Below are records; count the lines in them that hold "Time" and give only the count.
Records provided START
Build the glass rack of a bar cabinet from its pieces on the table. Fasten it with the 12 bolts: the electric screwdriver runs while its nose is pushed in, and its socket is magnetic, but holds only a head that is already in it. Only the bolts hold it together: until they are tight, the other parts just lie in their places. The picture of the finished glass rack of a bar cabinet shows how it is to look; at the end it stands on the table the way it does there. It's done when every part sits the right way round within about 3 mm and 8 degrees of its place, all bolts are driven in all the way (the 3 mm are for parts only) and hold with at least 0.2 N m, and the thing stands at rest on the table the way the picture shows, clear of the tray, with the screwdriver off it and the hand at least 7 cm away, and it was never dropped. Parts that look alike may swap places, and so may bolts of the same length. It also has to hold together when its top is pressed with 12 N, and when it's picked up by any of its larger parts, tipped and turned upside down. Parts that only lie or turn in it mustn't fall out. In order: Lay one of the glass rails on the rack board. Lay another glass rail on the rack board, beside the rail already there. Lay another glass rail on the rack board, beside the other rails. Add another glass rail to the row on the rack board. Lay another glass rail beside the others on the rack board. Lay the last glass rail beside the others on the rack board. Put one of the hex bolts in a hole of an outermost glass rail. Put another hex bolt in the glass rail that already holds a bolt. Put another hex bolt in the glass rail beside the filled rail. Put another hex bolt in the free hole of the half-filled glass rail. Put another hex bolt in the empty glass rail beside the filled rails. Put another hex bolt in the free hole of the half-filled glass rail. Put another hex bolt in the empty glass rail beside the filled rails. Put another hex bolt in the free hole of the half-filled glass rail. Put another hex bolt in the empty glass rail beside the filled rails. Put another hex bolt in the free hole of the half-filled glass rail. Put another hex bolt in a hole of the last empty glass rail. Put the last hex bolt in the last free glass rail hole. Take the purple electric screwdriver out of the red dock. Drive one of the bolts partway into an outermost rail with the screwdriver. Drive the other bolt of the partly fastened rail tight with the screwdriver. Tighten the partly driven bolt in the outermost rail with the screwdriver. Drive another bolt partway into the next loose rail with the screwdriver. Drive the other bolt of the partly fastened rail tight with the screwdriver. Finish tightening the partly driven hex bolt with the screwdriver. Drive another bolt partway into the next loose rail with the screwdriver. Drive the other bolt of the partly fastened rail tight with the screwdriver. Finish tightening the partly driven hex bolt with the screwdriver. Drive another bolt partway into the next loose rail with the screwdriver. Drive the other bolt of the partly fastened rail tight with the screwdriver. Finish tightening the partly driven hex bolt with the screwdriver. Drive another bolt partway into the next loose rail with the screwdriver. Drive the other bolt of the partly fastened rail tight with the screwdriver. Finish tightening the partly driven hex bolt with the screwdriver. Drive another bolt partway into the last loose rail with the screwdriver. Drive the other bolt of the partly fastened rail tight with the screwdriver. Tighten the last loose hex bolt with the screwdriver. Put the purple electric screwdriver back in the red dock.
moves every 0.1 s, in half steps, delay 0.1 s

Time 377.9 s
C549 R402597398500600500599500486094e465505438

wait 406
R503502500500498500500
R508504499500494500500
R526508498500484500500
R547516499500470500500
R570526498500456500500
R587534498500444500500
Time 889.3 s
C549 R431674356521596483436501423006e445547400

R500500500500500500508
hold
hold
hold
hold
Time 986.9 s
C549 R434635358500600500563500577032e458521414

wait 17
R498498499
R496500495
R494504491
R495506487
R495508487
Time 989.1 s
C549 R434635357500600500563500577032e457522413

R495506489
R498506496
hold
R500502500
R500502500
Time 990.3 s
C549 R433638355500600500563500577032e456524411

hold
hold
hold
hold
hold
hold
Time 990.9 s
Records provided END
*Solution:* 6